Large Amazonian rivers are known to emit substantial amounts of CO2 to the atmosphere, while the magnitude of CO2 degassing from small streams remains a major unknown in regional carbon budgets. We ...found that 77% of carbon transported by water from the landscape was as terrestrially‐respired CO2 dissolved within soils, over 90% of which evaded to the atmosphere within headwater reaches of streams. Hydrologic transport of dissolved CO2 was equivalent to nearly half the gaseous CO2 contributions from deep soil (>2 m) to respiration at the soil surface.

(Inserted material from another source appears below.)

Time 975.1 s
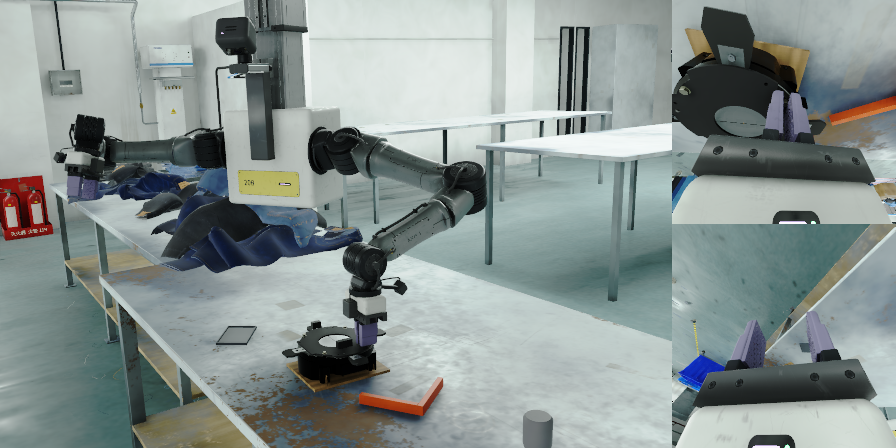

Dissolved CO2 in emergent groundwater was isotopically consistent with soil respiration, and demonstrated strong agreement with deep soil CO2 concentrations and seasonal dynamics. During wet seasons, deep soil (2–8 m) CO2 concentration profiles indicated gaseous diffusion to deeper layers, thereby enhancing CO2 drainage to streams. Groundwater discharge of CO2 and its subsequent evasion is a significant conduit for terrestrially‐respired carbon in tropical headwater catchments.